From: redpointai
The relevance and adoption of open source models have been a significant point of discussion and surprise in the AI community. While hobbyist and local Llama communities show enthusiasm, enterprise adoption has been surprisingly low and declining.
Surprising Lack of Enterprise Adoption
The general sentiment among enterprise users regarding open source models is that they are “cool” but have not fundamentally altered the adoption path of AI within businesses [00:02:46]. A specific estimate from Anker of Brain Trust suggests that open-source model usage in enterprises is around 5% and potentially decreasing [00:02:59].
This limited enterprise adoption is attributed to several factors:
- Use Case Discovery Mode: Enterprises are primarily focused on discovering practical use cases for AI, prioritizing the most powerful models available, regardless of their open-source status [00:03:11].
- Rapid Model Evolution: The constant emergence of new model generations necessitates continuous re-evaluation and discovery, making it difficult for enterprises to commit to specific open-source models [00:03:22].
- Licensing Debates: While discussions around licenses are common, they haven’t translated into significant shifts in AI adoption patterns [00:02:50].
Open Source Catch-Up and its Nuances
Despite the adoption challenges, there was initial surprise at how quickly open source models caught up to proprietary ones in terms of performance [00:03:32]. It was initially unclear if closed-source models would maintain a compounding advantage, but the gap has felt like it’s shortened [00:03:37].
However, this “catch-up” is nuanced:
- DeepSeek’s Role: The rapid advancement attributed to open source is largely due to the efforts of specific entities like DeepSeek, rather than a collective “team open source” [00:04:11]. There is now evidence that DeepSeek may cease open-sourcing its models [00:04:16].
- Distillation vs. Original Training: Much of the perceived “catching up” involves distilling knowledge from models like DeepSeek, which is an easier task than training competitive models from scratch [00:04:30].

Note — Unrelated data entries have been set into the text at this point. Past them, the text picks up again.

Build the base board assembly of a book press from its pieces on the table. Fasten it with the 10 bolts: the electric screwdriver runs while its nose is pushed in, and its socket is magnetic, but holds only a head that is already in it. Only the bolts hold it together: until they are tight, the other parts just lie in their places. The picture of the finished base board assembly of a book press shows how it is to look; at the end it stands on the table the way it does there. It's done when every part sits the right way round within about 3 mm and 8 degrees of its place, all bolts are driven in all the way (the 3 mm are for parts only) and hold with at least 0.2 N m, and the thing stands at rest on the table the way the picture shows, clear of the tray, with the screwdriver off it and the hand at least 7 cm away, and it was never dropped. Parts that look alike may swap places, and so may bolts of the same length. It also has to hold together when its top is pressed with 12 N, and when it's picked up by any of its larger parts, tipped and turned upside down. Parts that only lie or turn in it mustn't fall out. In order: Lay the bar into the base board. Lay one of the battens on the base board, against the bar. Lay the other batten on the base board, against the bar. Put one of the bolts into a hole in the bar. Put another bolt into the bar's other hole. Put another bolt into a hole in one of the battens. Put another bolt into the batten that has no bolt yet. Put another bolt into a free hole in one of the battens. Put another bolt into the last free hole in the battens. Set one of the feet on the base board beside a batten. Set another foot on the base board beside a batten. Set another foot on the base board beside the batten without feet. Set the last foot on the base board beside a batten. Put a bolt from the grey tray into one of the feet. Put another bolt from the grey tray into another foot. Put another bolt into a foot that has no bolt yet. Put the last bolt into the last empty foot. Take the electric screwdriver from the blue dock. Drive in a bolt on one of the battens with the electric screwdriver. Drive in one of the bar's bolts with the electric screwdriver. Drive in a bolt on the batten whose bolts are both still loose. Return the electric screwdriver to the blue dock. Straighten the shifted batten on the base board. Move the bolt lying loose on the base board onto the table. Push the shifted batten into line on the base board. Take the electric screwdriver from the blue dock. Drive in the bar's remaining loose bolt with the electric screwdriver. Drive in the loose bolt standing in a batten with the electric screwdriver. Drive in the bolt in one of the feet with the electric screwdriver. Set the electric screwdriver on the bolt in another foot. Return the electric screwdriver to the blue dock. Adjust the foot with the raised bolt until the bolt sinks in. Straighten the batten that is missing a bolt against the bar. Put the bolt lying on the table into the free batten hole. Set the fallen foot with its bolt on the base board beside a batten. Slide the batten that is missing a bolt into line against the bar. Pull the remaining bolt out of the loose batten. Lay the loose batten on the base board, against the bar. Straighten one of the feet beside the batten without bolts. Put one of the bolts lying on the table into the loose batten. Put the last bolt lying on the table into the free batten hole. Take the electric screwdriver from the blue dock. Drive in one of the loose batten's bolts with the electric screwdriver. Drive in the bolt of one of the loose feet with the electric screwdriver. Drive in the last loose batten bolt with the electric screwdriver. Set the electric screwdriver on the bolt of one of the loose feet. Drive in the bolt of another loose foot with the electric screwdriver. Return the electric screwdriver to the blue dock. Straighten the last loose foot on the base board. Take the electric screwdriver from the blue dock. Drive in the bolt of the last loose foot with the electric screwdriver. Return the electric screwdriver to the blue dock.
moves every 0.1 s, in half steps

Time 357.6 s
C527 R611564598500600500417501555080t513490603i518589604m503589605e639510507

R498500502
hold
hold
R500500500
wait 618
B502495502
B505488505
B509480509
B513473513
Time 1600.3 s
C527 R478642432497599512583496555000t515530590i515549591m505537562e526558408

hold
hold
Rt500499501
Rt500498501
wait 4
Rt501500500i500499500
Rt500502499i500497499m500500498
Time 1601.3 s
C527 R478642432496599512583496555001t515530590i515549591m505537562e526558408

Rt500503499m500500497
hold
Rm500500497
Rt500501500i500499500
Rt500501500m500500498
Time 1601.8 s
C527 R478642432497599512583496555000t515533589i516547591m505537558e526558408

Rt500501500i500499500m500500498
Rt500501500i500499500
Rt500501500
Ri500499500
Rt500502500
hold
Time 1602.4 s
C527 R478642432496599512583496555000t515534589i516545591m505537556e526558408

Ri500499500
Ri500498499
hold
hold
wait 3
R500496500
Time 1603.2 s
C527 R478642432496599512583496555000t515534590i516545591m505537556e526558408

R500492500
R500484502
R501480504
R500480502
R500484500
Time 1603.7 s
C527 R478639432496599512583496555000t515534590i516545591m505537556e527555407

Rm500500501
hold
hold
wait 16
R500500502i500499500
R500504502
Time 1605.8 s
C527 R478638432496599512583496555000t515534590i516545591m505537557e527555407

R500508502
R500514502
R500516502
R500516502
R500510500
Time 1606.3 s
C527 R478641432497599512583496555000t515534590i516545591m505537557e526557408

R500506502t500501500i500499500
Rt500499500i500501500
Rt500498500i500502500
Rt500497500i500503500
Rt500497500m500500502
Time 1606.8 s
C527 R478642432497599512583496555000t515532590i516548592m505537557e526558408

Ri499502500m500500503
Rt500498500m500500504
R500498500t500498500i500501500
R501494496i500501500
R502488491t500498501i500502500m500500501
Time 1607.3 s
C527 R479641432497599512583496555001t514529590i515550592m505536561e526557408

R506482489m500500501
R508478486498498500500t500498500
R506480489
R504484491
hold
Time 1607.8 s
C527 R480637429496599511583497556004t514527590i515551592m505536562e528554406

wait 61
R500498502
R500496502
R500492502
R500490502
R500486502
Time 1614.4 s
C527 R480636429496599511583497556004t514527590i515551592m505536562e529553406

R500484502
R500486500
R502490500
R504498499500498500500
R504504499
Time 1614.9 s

- Replication vs. Innovation: Replicating existing models is significantly cheaper than creating fundamentally new ones [00:04:48]. While DeepSeek was a strong new entrant, it didn’t fundamentally introduce new concepts [00:04:59].
Unique Contributions of Open Source Models
Despite these challenges, some open-source models have offered unique contributions. The R1 model, for instance, was noted for having “full traces,” which is considered a net unique feature in the open-source ecosystem [00:05:15].
Challenges for New Model Players
The continued emergence of new companies focused on training models is viewed as “overhyped” given the current landscape [00:16:14]. While there might be opportunities for new model players, a clear rationale for what they would offer that is currently missing is not apparent [00:16:26]. Many new model companies aim to pursue AGI or hit all benchmarks, which is not sustainable for all [00:16:39].
“If there is something like that that these companies can latch on to and being their sort of known for being the best at maybe there’s a case for that. Largely though I do agree with you that I don’t think there should be at this point more model companies.” [00:17:21]
The prevailing sentiment suggests that a general-purpose model is the optimal approach, and training hyper-specific models, while potentially cheaper and faster, typically does not yield higher quality [00:19:16]. Historical examples, such as the Bloomberg GPT model, showed that general-purpose models often surpass specialized ones, leading to the conclusion that “closed models were better” for many applications [00:20:00].
[!INFO] Exception: Specialized Models for Unique Datasets There is still perceived opportunity for specialized models when they leverage unique datasets, such as those found in robotics, biology, or material science, where substantial new data is required [00:17:34]. These fields involve wet labs and extensive experimentation, providing distinct data advantages [00:17:53]. However, the core LLM agent space remains challenging for new entrants due to competition from larger players [00:18:02].